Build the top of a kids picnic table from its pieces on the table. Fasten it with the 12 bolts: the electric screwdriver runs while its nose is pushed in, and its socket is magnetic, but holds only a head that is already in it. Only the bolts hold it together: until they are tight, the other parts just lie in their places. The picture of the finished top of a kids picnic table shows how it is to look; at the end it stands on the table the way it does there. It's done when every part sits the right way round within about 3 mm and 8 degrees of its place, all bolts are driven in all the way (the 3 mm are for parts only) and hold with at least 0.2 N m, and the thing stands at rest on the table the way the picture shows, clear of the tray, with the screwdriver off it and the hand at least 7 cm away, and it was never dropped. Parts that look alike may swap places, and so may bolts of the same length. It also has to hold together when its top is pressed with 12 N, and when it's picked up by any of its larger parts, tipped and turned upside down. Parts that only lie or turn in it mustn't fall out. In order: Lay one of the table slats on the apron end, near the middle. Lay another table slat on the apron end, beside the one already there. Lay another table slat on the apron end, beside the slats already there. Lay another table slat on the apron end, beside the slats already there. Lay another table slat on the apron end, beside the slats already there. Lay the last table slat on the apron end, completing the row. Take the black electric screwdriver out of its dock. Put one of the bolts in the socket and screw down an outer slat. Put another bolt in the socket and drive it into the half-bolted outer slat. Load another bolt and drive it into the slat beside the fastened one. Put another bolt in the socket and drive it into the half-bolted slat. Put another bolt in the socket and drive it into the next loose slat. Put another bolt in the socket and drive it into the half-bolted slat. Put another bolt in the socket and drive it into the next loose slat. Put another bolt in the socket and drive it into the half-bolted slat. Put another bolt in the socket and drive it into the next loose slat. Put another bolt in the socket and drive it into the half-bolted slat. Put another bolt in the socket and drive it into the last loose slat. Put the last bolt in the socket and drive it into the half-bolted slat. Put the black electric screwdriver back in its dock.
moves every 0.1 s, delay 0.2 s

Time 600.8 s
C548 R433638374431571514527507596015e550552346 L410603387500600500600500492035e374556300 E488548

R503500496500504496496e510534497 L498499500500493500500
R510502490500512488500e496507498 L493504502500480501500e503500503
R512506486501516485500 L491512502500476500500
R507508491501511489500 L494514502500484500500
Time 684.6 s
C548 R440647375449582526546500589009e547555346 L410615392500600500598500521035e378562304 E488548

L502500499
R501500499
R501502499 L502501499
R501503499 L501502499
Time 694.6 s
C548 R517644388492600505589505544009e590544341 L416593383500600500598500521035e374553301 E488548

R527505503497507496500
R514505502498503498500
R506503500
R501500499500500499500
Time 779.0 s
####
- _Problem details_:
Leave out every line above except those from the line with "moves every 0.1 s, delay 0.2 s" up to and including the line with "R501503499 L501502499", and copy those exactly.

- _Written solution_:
moves every 0.1 s, delay 0.2 s

Time 600.8 s
C548 R433638374431571514527507596015e550552346 L410603387500600500600500492035e374556300 E488548

R503500496500504496496e510534497 L498499500500493500500
R510502490500512488500e496507498 L493504502500480501500e503500503
R512506486501516485500 L491512502500476500500
R507508491501511489500 L494514502500484500500
Time 684.6 s
C548 R440647375449582526546500589009e547555346 L410615392500600500598500521035e378562304 E488548

L502500499
R501500499
R501502499 L502501499
R501503499 L501502499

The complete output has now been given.